En 1860, la marque possédait trois usines à Paris, Aubervilliers et Grasse. La dernière est toujours en activité et réalise l’assemblage des matières premières, la maturation du concentré, la mise en alcool puis la macération. L.T. Piver ayant toujours été une maison de parfumeurs, qui source ses ingrédients, son savoir-faire interne offre une signature olfactive singulière à sa gamme, tout en garantissant la confidentialité des formules.

« Cette notion d’assemblage est essentielle pour la marque, car elle implique des temps de maturation ou de macération qui impactent le rendu olfactif du parfum », explique Joëlle Lerioux, que Nelly Chenelat a choisi comme parfumeur maison.

Si ce savoir-faire artisanal est très inspirant, la diversité du catalogue de L.T. Piver l’est tout autant. Dès le début du XXème siècle, la marque développe des savons pour le corps et les cheveux, des pastilles odorantes, des pommades ou de la brillantine. Mais aussi des lotions capillaires inspirées de ses parfums Rêve d’Or, Pompeïa et Héliotrope blanc, encore disponibles aujourd’hui.

« Il y a une vraie générosité dans l’offre de L.T. Piver, qui s’adresse à une large clientèle, quel que soit son pouvoir d’achat », observe Nelly Chenelat. « C’est une parfumerie de beauté et de bien-être », renchérit Joëlle Lerioux.

Consolider et développer un héritage unique

L’objectif est d’assumer et pérenniser le positionnement masstige de la gamme actuelle, tout en développant de nouvelles fragrances plus “niche”. Héliotrope Blanc, Cuir de Russie ou Rêve d’Or, des références peu coûteuses prisées des amateurs de parfum, resteront donc sensiblement au même prix.

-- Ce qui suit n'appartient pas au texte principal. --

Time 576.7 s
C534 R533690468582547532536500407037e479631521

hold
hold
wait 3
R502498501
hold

Les nouveautés s’inscriront en revanche dans un positionnement premium, avec la création d’extraits ou de fragrances inédites. Un travail de création à part entière, qui puise dans le patrimoine de la marque, pour lequel Joëlle Lerioux s’attache à paraphraser la signature olfactive de L.T. Piver, pour ne pas trahir son ADN et en préserver la qualité. Cette continuité s’appuie notamment sur le savoir-faire artisanal de la marque qui lui a été transmis et sur l’autonomie de la marque.

L’héritage de cette maison historique permettra également de développer une gamme de soins dérivés, en s’inspirant des produits anciens, avec des formules remises aux normes et aux goûts du jour.

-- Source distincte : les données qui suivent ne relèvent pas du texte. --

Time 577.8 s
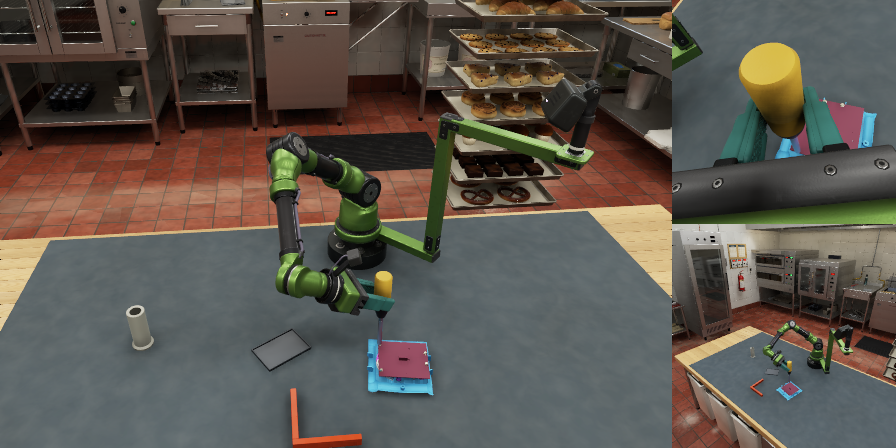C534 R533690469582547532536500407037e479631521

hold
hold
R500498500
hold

À travers L.T. Piver, Nelly Chenelat et Joëlle Lerioux espèrent valoriser une parfumerie populaire de qualité. Une parfumerie « à l’ancienne, où on prend le temps de faire du beau ». Les projets en cours devraient voir le jour l’an prochain sur le marché. Ils pourraient être présentés en avant-première au TFWA 2023 à Cannes.